A LINGUAGEM DAS FLORES





Sweet flowers alone can say what passion fears revealing.
THOMAS HOOD (1799-1845)

Há dias, um conhecido intelectual da nossa praça, meu amigável conhecido em tempos,  comentava publicamente que as flores o inquietam porque não comunicam.  Acho que não tinha ouvido nunca alguém dizer tal coisa, pelo que retive a afirmação e fiquei eu, por minha vez, algo inquieta, a reflectir sobre a questão.
Se há companhia que me conforte na densidade em que nos movemos, é com certeza a das flores e a do reino vegetal no seu todo. Talvez porque estavam no planeta muito antes da minha espécie o habitar e são com certeza repositório de uma sabedoria que estou longe de possuir. Firmemente enraizadas na terra-mãe, as plantas e as árvores erguem-se para o cosmos, convivem corajosamente com os elementos e povoam as nossas vidas de cor, graça , senhoras de uma estética incomparável e, na  nossa cultura,  acompanhantes inseparáveis de momentos importantes das nossas vidas. Casamentos, funerais,
nascimentos, namoros, agradecimentos de toda a ordem. Nenhum evento social as dispensa. Eu também não.
Há dias, comovi-me, ao deparar-me com uma avenida inteira de jacarandás floridos a erguerem aos céus a mancha intensamente azul da suas flores com que atapetavam também o caminho por onde eu passava. Belo, sem dúvida, mas vá-se lá saber a profunda e misteriosa razão para as minhas lágrimas.

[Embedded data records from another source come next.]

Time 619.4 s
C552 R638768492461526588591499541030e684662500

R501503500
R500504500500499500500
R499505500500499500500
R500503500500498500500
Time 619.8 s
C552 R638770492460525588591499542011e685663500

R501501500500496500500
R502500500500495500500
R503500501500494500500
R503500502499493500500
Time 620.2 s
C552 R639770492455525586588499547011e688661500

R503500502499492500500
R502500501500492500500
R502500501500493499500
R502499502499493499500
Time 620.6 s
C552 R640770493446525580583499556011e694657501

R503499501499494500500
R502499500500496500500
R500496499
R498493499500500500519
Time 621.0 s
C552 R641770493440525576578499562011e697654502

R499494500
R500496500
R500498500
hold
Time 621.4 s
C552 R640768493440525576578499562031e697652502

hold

Preciso da companhia das flores no dia a dia, em cada momento, a sua presença luxuriante e em profusão nas casas que habito e no jardim dá-me confiança e empresta ao meu ambiente algo de vital que me faz sentir rica e abundante, no sentido mais puro que a expressão possa ter. Recurso emocional, portadoras de uma linguagem simbólica complementar das minhas palavras e dos meus actos, as flores, desde sempre presents nas mitologias e nas relgiões, tornaram-se uma extensão do que aqui e agora manifesto. Quando duas mulheres amadas faleceram, encontrei alívio e conforto espiritual enchendo o caixão de rosas, e foi com uma que acariciei pela última vez o rosto sem vida da minha amada Mãe, momentos antes do féretro ser depositado na sua última morada. Ocorreu nesse instante um poderoso e indizível mistério, um amplexo de amor que nada poderá jamais quebrar.
Com flores digo muito do que as palavras não alcançam. Isso vem acontecendo desde há milhares de anos e tal já ressalta no celebrado “Cântico dos Cânticos”. Também Shakespeare conferiu um significado emblemático às flores  na obra-prima Hamlet, Prince of Denmark, pois a heroína Ofélia refere o significado simbólico de várias flores.
Esta linguagem, também conhecida como floriografia, foi mais tarde desenvolvida e cultivada pelos vitorianos, após ter sido trazida da luz de Constantinopla por Lady Mary Wortley Montagu, em princípios do século XVIII.*
Assim, é razoavelmente bem conhecido o simbolismo das flores e como ele nos assiste nos nossos esforços de comunicação.
Creio, contudo, que o que inquieta e intriga o meu amigo é a aparente inacessibilidade de uma linguagem poderosa, existente a níveis vibratórios que a sensibilidade pode reconhecer mas que a razão não consegue explicar. É esse o caso de muita coisa na nossa existência. No das flores, fomos associando a cor e características a sentimentos humanos e criámos toda uma correspondência.
Algo me diz, contudo, que a linguagem encriptada das pantas é outra…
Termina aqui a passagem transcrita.